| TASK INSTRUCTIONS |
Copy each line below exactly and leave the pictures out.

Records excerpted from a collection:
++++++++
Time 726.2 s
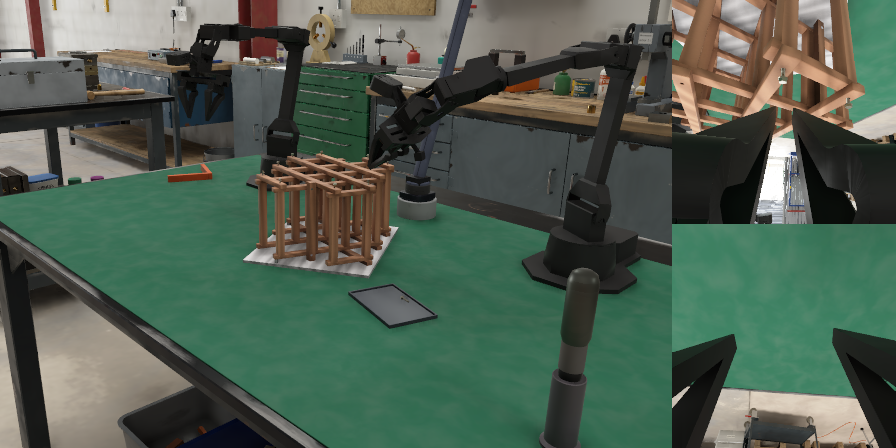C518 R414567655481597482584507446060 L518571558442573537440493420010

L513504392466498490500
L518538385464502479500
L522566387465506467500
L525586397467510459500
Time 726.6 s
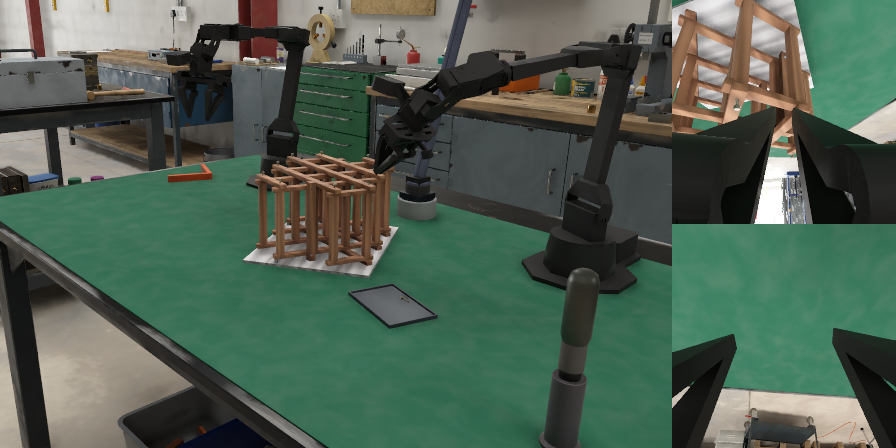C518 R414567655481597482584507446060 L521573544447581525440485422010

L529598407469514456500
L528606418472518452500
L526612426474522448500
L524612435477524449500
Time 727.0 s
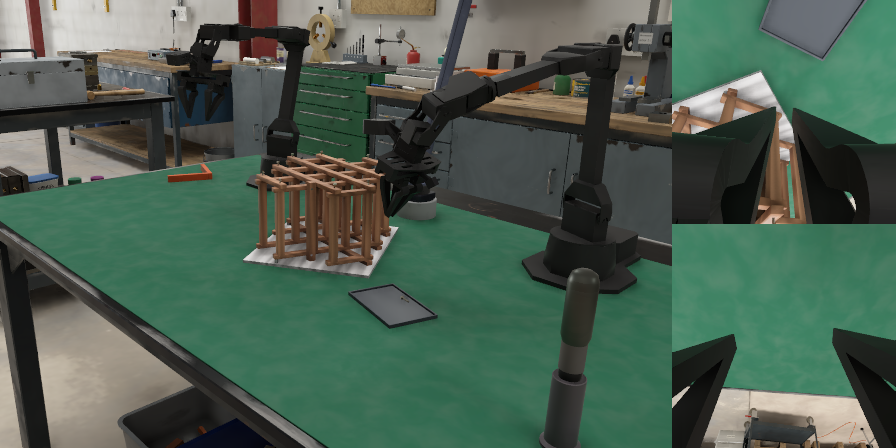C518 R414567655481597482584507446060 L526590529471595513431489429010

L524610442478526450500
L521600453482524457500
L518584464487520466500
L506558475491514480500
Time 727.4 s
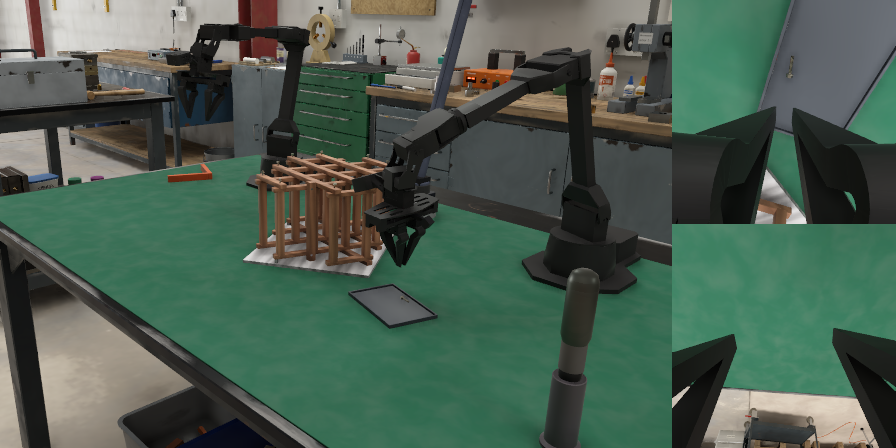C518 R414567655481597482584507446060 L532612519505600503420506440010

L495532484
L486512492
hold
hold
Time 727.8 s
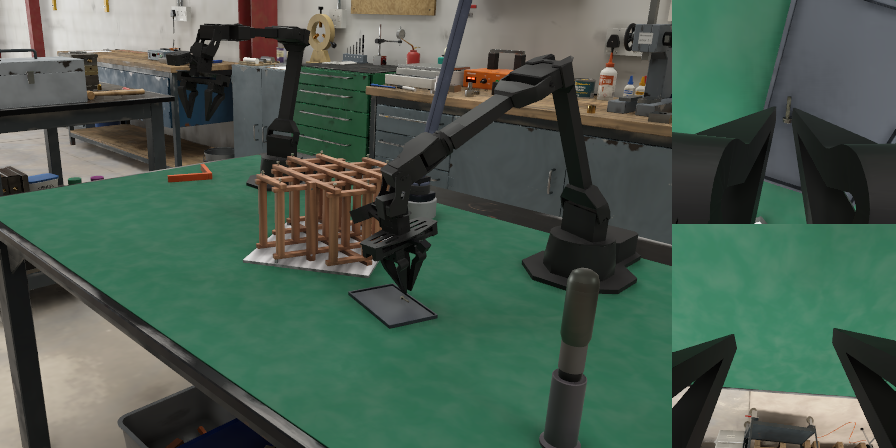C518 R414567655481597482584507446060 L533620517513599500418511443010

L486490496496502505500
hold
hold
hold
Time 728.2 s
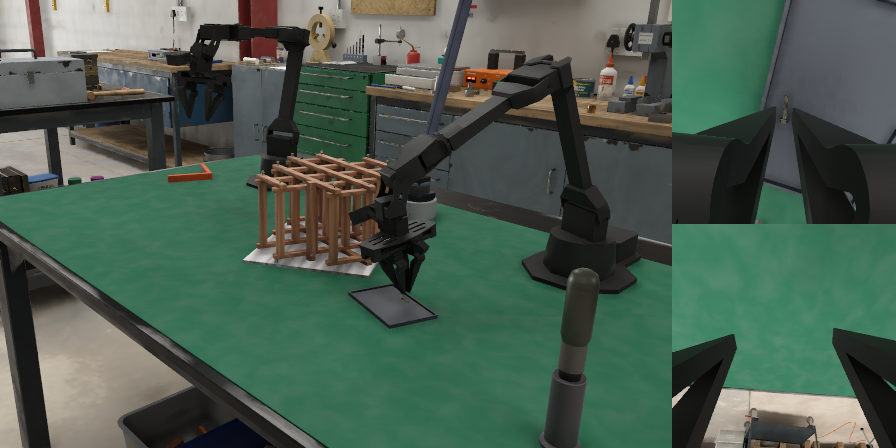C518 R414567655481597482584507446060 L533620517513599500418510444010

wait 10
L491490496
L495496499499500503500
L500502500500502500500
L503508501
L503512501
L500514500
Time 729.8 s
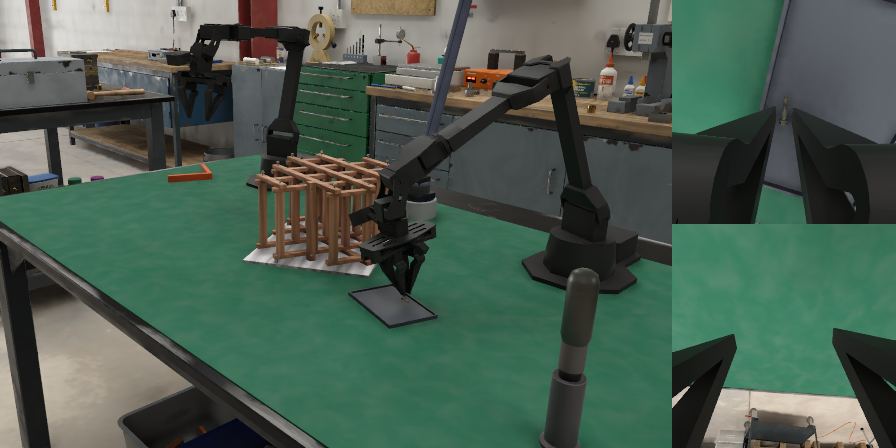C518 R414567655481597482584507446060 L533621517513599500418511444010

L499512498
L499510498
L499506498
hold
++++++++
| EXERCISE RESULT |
Time 726.2 s
C518 R414567655481597482584507446060 L518571558442573537440493420010

L513504392466498490500
L518538385464502479500
L522566387465506467500
L525586397467510459500
Time 726.6 s
C518 R414567655481597482584507446060 L521573544447581525440485422010

L529598407469514456500
L528606418472518452500
L526612426474522448500
L524612435477524449500
Time 727.0 s
C518 R414567655481597482584507446060 L526590529471595513431489429010

L524610442478526450500
L521600453482524457500
L518584464487520466500
L506558475491514480500
Time 727.4 s
C518 R414567655481597482584507446060 L532612519505600503420506440010

L495532484
L486512492
hold
hold
Time 727.8 s
C518 R414567655481597482584507446060 L533620517513599500418511443010

L486490496496502505500
hold
hold
hold
Time 728.2 s
C518 R414567655481597482584507446060 L533620517513599500418510444010

wait 10
L491490496
L495496499499500503500
L500502500500502500500
L503508501
L503512501
L500514500
Time 729.8 s
C518 R414567655481597482584507446060 L533621517513599500418511444010

L499512498
L499510498
L499506498
hold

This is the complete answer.